I never thought I’d be a statistic; part of the roughly 42 percent of Canadian marriages that end in divorce. To me, marriage was something solid and constant. It was unbreakable. You worked through your issues, you figured it out no matter what. It was never something I thought about as being an option. Until it was the only option.
Even though I’ve been separated for more than two years and officially divorced for about two months, I still struggle to get my head around it.

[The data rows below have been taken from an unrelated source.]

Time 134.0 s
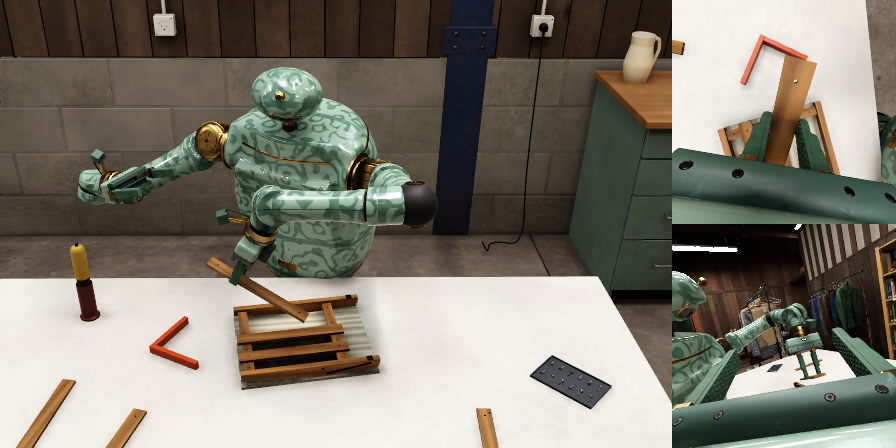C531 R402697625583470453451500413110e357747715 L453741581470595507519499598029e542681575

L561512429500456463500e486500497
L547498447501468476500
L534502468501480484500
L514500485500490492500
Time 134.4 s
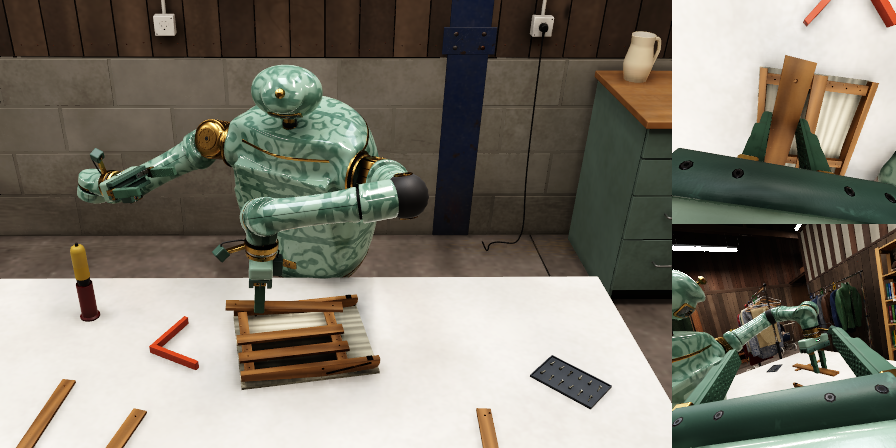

Sometimes I feel like I’m living some sort of parallel life, where instead of being a happily married mom of two, I’m someplace else. I’m living another life, in which I’ve had to deal with lawyers, fix the internet modem on my own, survive being stranded with a flat tire on the side of a country road with my kids in the car, clean up vomit by myself in the middle of the night, and, most daunting of all, date. There have been so many ups and downs. Too many to list in my very first column.
But what I have learned is that it’s possible to move on, to become a better person, to think positively, be a great mom among great other things, and find happiness and strength in yourself. I’m not going to pretend that I succeed at everything every day; this is a journey and I’m still living it. So what I will offer you in this Girlfriend’s Guide is a no-holds-barred approach to all the issues you may be facing on your journey as a single mom. Whether you are separated or divorced or know someone who is, I hope to offer you my thoughts on everything from the best beauty products to use when you can’t stop crying and look like crap to the best stress-busting workouts to help you channel your anger and grief.
For now, I will offer you my three best pieces of advice:
1. Find a good therapist. Your therapist will be your lifeline to improved mental health, which should be your goal. Eventually you will get tired of crying to your sister, best friend and mom. You will feel like a broken record and won’t remember who you told what parts to and who you’re trying to keep parts from. Pay someone to help you. They don’t have a choice but to listen and help you sort through all the phases of this stage in your separation or divorce. You will leave each session feeling like a new and improved version of yourself. You will start to see that anything is possible, including happiness.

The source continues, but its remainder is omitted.